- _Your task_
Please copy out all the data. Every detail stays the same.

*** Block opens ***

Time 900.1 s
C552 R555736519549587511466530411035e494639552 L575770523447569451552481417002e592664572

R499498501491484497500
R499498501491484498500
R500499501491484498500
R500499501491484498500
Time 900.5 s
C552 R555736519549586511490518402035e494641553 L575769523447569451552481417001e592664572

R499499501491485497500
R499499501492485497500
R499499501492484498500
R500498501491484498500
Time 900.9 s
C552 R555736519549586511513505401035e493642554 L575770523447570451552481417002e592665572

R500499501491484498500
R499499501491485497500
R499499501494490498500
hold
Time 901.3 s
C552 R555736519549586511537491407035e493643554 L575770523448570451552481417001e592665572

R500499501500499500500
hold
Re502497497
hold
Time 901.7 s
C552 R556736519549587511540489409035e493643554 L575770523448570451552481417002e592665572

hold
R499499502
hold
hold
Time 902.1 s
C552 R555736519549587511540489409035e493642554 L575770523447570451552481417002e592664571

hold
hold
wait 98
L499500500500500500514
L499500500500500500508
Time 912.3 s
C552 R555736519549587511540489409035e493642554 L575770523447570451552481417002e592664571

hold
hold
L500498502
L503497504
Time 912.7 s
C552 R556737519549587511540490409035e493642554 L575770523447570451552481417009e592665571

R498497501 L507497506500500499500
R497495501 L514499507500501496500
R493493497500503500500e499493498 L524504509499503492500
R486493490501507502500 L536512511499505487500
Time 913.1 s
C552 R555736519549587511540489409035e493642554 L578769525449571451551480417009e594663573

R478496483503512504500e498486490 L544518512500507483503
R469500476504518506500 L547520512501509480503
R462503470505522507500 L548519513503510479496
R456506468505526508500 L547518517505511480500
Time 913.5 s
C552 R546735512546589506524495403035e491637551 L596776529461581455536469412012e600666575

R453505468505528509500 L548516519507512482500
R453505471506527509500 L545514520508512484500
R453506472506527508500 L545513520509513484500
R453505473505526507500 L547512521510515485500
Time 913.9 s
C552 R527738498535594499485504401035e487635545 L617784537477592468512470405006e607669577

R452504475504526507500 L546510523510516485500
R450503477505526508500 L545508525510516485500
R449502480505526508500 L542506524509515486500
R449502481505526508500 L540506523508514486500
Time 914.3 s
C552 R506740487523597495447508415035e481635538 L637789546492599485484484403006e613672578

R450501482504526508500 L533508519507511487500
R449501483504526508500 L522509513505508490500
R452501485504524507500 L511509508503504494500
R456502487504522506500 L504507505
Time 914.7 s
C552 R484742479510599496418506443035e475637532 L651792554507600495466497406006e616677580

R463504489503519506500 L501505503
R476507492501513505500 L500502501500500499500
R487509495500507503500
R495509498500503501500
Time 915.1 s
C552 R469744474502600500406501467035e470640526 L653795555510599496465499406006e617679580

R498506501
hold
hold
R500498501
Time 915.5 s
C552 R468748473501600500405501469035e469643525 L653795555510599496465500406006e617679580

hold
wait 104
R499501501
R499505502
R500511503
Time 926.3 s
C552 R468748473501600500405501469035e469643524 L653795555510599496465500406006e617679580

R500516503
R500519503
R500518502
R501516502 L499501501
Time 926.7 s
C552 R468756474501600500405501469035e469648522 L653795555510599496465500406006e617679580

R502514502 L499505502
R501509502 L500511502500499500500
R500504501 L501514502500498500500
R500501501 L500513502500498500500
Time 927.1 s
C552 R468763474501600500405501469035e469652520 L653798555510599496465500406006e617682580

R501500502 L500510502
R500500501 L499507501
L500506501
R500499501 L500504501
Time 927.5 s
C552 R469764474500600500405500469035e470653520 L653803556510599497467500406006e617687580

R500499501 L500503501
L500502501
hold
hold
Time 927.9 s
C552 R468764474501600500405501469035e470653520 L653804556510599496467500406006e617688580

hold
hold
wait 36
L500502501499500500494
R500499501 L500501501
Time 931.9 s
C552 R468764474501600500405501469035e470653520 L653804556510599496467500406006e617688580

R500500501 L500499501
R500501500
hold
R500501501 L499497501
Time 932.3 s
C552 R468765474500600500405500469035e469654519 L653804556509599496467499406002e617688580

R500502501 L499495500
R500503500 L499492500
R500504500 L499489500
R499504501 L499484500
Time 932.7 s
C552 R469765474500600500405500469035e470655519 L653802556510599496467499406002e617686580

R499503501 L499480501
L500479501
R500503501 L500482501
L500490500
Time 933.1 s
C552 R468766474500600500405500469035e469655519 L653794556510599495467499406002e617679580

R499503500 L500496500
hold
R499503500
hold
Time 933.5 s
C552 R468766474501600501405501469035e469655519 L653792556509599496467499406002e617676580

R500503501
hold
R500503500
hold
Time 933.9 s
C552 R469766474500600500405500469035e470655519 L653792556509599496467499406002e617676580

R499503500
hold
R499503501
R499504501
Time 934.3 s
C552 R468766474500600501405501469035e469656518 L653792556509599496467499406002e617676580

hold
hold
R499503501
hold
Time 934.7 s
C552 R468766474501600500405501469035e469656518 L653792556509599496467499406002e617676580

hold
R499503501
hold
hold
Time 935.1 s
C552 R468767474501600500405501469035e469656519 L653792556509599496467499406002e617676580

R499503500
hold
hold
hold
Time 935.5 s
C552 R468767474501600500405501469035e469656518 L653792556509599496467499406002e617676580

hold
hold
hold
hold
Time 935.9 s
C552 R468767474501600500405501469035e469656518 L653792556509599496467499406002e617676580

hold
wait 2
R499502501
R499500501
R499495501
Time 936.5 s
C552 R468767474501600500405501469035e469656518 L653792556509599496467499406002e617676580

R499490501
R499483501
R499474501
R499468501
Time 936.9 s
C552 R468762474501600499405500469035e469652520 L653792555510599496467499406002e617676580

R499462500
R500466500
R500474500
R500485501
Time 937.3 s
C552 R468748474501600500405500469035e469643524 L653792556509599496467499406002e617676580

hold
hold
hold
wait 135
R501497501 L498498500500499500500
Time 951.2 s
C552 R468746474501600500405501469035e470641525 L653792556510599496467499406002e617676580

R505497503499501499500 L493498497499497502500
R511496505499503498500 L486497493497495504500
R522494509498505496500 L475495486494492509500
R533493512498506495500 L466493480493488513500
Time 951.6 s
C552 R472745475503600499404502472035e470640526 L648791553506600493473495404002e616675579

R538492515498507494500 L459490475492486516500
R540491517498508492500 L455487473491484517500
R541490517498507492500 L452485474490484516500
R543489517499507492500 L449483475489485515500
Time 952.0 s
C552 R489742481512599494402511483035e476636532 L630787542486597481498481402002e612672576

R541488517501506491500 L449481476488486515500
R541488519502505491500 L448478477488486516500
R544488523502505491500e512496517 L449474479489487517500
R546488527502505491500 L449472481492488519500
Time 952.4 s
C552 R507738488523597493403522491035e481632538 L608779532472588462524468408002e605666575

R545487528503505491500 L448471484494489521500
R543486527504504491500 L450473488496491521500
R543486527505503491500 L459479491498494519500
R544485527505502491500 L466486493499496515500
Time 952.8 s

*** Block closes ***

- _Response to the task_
Time 900.1 s
C552 R555736519549587511466530411035e494639552 L575770523447569451552481417002e592664572

R499498501491484497500
R499498501491484498500
R500499501491484498500
R500499501491484498500
Time 900.5 s
C552 R555736519549586511490518402035e494641553 L575769523447569451552481417001e592664572

R499499501491485497500
R499499501492485497500
R499499501492484498500
R500498501491484498500
Time 900.9 s
C552 R555736519549586511513505401035e493642554 L575770523447570451552481417002e592665572

R500499501491484498500
R499499501491485497500
R499499501494490498500
hold
Time 901.3 s
C552 R555736519549586511537491407035e493643554 L575770523448570451552481417001e592665572

R500499501500499500500
hold
Re502497497
hold
Time 901.7 s
C552 R556736519549587511540489409035e493643554 L575770523448570451552481417002e592665572

hold
R499499502
hold
hold
Time 902.1 s
C552 R555736519549587511540489409035e493642554 L575770523447570451552481417002e592664571

hold
hold
wait 98
L499500500500500500514
L499500500500500500508
Time 912.3 s
C552 R555736519549587511540489409035e493642554 L575770523447570451552481417002e592664571

hold
hold
L500498502
L503497504
Time 912.7 s
C552 R556737519549587511540490409035e493642554 L575770523447570451552481417009e592665571

R498497501 L507497506500500499500
R497495501 L514499507500501496500
R493493497500503500500e499493498 L524504509499503492500
R486493490501507502500 L536512511499505487500
Time 913.1 s
C552 R555736519549587511540489409035e493642554 L578769525449571451551480417009e594663573

R478496483503512504500e498486490 L544518512500507483503
R469500476504518506500 L547520512501509480503
R462503470505522507500 L548519513503510479496
R456506468505526508500 L547518517505511480500
Time 913.5 s
C552 R546735512546589506524495403035e491637551 L596776529461581455536469412012e600666575

R453505468505528509500 L548516519507512482500
R453505471506527509500 L545514520508512484500
R453506472506527508500 L545513520509513484500
R453505473505526507500 L547512521510515485500
Time 913.9 s
C552 R527738498535594499485504401035e487635545 L617784537477592468512470405006e607669577

R452504475504526507500 L546510523510516485500
R450503477505526508500 L545508525510516485500
R449502480505526508500 L542506524509515486500
R449502481505526508500 L540506523508514486500
Time 914.3 s
C552 R506740487523597495447508415035e481635538 L637789546492599485484484403006e613672578

R450501482504526508500 L533508519507511487500
R449501483504526508500 L522509513505508490500
R452501485504524507500 L511509508503504494500
R456502487504522506500 L504507505
Time 914.7 s
C552 R484742479510599496418506443035e475637532 L651792554507600495466497406006e616677580

R463504489503519506500 L501505503
R476507492501513505500 L500502501500500499500
R487509495500507503500
R495509498500503501500
Time 915.1 s
C552 R469744474502600500406501467035e470640526 L653795555510599496465499406006e617679580

R498506501
hold
hold
R500498501
Time 915.5 s
C552 R468748473501600500405501469035e469643525 L653795555510599496465500406006e617679580

hold
wait 104
R499501501
R499505502
R500511503
Time 926.3 s
C552 R468748473501600500405501469035e469643524 L653795555510599496465500406006e617679580

R500516503
R500519503
R500518502
R501516502 L499501501
Time 926.7 s
C552 R468756474501600500405501469035e469648522 L653795555510599496465500406006e617679580

R502514502 L499505502
R501509502 L500511502500499500500
R500504501 L501514502500498500500
R500501501 L500513502500498500500
Time 927.1 s
C552 R468763474501600500405501469035e469652520 L653798555510599496465500406006e617682580

R501500502 L500510502
R500500501 L499507501
L500506501
R500499501 L500504501
Time 927.5 s
C552 R469764474500600500405500469035e470653520 L653803556510599497467500406006e617687580

R500499501 L500503501
L500502501
hold
hold
Time 927.9 s
C552 R468764474501600500405501469035e470653520 L653804556510599496467500406006e617688580

hold
hold
wait 36
L500502501499500500494
R500499501 L500501501
Time 931.9 s
C552 R468764474501600500405501469035e470653520 L653804556510599496467500406006e617688580

R500500501 L500499501
R500501500
hold
R500501501 L499497501
Time 932.3 s
C552 R468765474500600500405500469035e469654519 L653804556509599496467499406002e617688580

R500502501 L499495500
R500503500 L499492500
R500504500 L499489500
R499504501 L499484500
Time 932.7 s
C552 R469765474500600500405500469035e470655519 L653802556510599496467499406002e617686580

R499503501 L499480501
L500479501
R500503501 L500482501
L500490500
Time 933.1 s
C552 R468766474500600500405500469035e469655519 L653794556510599495467499406002e617679580

R499503500 L500496500
hold
R499503500
hold
Time 933.5 s
C552 R468766474501600501405501469035e469655519 L653792556509599496467499406002e617676580

R500503501
hold
R500503500
hold
Time 933.9 s
C552 R469766474500600500405500469035e470655519 L653792556509599496467499406002e617676580

R499503500
hold
R499503501
R499504501
Time 934.3 s
C552 R468766474500600501405501469035e469656518 L653792556509599496467499406002e617676580

hold
hold
R499503501
hold
Time 934.7 s
C552 R468766474501600500405501469035e469656518 L653792556509599496467499406002e617676580

hold
R499503501
hold
hold
Time 935.1 s
C552 R468767474501600500405501469035e469656519 L653792556509599496467499406002e617676580

R499503500
hold
hold
hold
Time 935.5 s
C552 R468767474501600500405501469035e469656518 L653792556509599496467499406002e617676580

hold
hold
hold
hold
Time 935.9 s
C552 R468767474501600500405501469035e469656518 L653792556509599496467499406002e617676580

hold
wait 2
R499502501
R499500501
R499495501
Time 936.5 s
C552 R468767474501600500405501469035e469656518 L653792556509599496467499406002e617676580

R499490501
R499483501
R499474501
R499468501
Time 936.9 s
C552 R468762474501600499405500469035e469652520 L653792555510599496467499406002e617676580

R499462500
R500466500
R500474500
R500485501
Time 937.3 s
C552 R468748474501600500405500469035e469643524 L653792556509599496467499406002e617676580

hold
hold
hold
wait 135
R501497501 L498498500500499500500
Time 951.2 s
C552 R468746474501600500405501469035e470641525 L653792556510599496467499406002e617676580

R505497503499501499500 L493498497499497502500
R511496505499503498500 L486497493497495504500
R522494509498505496500 L475495486494492509500
R533493512498506495500 L466493480493488513500
Time 951.6 s
C552 R472745475503600499404502472035e470640526 L648791553506600493473495404002e616675579

R538492515498507494500 L459490475492486516500
R540491517498508492500 L455487473491484517500
R541490517498507492500 L452485474490484516500
R543489517499507492500 L449483475489485515500
Time 952.0 s
C552 R489742481512599494402511483035e476636532 L630787542486597481498481402002e612672576

R541488517501506491500 L449481476488486515500
R541488519502505491500 L448478477488486516500
R544488523502505491500e512496517 L449474479489487517500
R546488527502505491500 L449472481492488519500
Time 952.4 s
C552 R507738488523597493403522491035e481632538 L608779532472588462524468408002e605666575

R545487528503505491500 L448471484494489521500
R543486527504504491500 L450473488496491521500
R543486527505503491500 L459479491498494519500
R544485527505502491500 L466486493499496515500
Time 952.8 s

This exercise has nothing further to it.